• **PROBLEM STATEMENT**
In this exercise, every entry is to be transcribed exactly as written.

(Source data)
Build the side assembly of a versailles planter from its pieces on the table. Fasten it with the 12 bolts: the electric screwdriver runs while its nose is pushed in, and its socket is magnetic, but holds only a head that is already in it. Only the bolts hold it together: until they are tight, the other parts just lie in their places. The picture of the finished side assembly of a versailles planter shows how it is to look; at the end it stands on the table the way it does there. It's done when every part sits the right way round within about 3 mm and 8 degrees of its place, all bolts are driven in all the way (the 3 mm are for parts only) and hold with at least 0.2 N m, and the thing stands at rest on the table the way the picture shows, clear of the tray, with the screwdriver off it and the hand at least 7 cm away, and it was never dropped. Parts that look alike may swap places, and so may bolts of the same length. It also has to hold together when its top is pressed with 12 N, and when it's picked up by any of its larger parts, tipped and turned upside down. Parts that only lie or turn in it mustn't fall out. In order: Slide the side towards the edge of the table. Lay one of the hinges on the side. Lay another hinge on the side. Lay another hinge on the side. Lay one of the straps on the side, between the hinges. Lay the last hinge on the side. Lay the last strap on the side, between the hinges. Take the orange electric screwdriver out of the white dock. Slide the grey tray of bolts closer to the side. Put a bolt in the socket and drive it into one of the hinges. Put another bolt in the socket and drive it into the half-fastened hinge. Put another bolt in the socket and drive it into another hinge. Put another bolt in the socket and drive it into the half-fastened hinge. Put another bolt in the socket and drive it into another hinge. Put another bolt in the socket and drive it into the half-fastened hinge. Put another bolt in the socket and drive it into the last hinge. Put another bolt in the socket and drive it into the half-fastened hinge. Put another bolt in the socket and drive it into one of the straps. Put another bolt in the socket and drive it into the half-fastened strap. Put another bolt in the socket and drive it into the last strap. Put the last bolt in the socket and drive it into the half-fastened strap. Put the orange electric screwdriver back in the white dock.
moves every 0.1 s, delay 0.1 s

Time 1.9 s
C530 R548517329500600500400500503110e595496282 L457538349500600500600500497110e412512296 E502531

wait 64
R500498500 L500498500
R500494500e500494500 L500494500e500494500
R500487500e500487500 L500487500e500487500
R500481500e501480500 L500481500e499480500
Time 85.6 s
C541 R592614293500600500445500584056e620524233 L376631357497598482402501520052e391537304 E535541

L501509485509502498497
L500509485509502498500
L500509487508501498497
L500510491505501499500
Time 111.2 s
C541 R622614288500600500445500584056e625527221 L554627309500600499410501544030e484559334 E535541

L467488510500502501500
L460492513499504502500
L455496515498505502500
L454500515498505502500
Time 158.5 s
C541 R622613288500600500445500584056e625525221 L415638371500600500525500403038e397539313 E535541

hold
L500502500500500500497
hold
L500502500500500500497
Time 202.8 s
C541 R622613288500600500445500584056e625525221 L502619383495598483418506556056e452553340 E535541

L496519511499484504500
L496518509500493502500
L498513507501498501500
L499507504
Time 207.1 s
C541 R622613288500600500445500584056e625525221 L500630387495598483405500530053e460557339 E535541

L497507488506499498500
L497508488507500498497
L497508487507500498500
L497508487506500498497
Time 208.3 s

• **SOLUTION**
Build the side assembly of a versailles planter from its pieces on the table. Fasten it with the 12 bolts: the electric screwdriver runs while its nose is pushed in, and its socket is magnetic, but holds only a head that is already in it. Only the bolts hold it together: until they are tight, the other parts just lie in their places. The picture of the finished side assembly of a versailles planter shows how it is to look; at the end it stands on the table the way it does there. It's done when every part sits the right way round within about 3 mm and 8 degrees of its place, all bolts are driven in all the way (the 3 mm are for parts only) and hold with at least 0.2 N m, and the thing stands at rest on the table the way the picture shows, clear of the tray, with the screwdriver off it and the hand at least 7 cm away, and it was never dropped. Parts that look alike may swap places, and so may bolts of the same length. It also has to hold together when its top is pressed with 12 N, and when it's picked up by any of its larger parts, tipped and turned upside down. Parts that only lie or turn in it mustn't fall out. In order: Slide the side towards the edge of the table. Lay one of the hinges on the side. Lay another hinge on the side. Lay another hinge on the side. Lay one of the straps on the side, between the hinges. Lay the last hinge on the side. Lay the last strap on the side, between the hinges. Take the orange electric screwdriver out of the white dock. Slide the grey tray of bolts closer to the side. Put a bolt in the socket and drive it into one of the hinges. Put another bolt in the socket and drive it into the half-fastened hinge. Put another bolt in the socket and drive it into another hinge. Put another bolt in the socket and drive it into the half-fastened hinge. Put another bolt in the socket and drive it into another hinge. Put another bolt in the socket and drive it into the half-fastened hinge. Put another bolt in the socket and drive it into the last hinge. Put another bolt in the socket and drive it into the half-fastened hinge. Put another bolt in the socket and drive it into one of the straps. Put another bolt in the socket and drive it into the half-fastened strap. Put another bolt in the socket and drive it into the last strap. Put the last bolt in the socket and drive it into the half-fastened strap. Put the orange electric screwdriver back in the white dock.
moves every 0.1 s, delay 0.1 s

Time 1.9 s
C530 R548517329500600500400500503110e595496282 L457538349500600500600500497110e412512296 E502531

wait 64
R500498500 L500498500
R500494500e500494500 L500494500e500494500
R500487500e500487500 L500487500e500487500
R500481500e501480500 L500481500e499480500
Time 85.6 s
C541 R592614293500600500445500584056e620524233 L376631357497598482402501520052e391537304 E535541

L501509485509502498497
L500509485509502498500
L500509487508501498497
L500510491505501499500
Time 111.2 s
C541 R622614288500600500445500584056e625527221 L554627309500600499410501544030e484559334 E535541

L467488510500502501500
L460492513499504502500
L455496515498505502500
L454500515498505502500
Time 158.5 s
C541 R622613288500600500445500584056e625525221 L415638371500600500525500403038e397539313 E535541

hold
L500502500500500500497
hold
L500502500500500500497
Time 202.8 s
C541 R622613288500600500445500584056e625525221 L502619383495598483418506556056e452553340 E535541

L496519511499484504500
L496518509500493502500
L498513507501498501500
L499507504
Time 207.1 s
C541 R622613288500600500445500584056e625525221 L500630387495598483405500530053e460557339 E535541

L497507488506499498500
L497508488507500498497
L497508487507500498500
L497508487506500498497
Time 208.3 s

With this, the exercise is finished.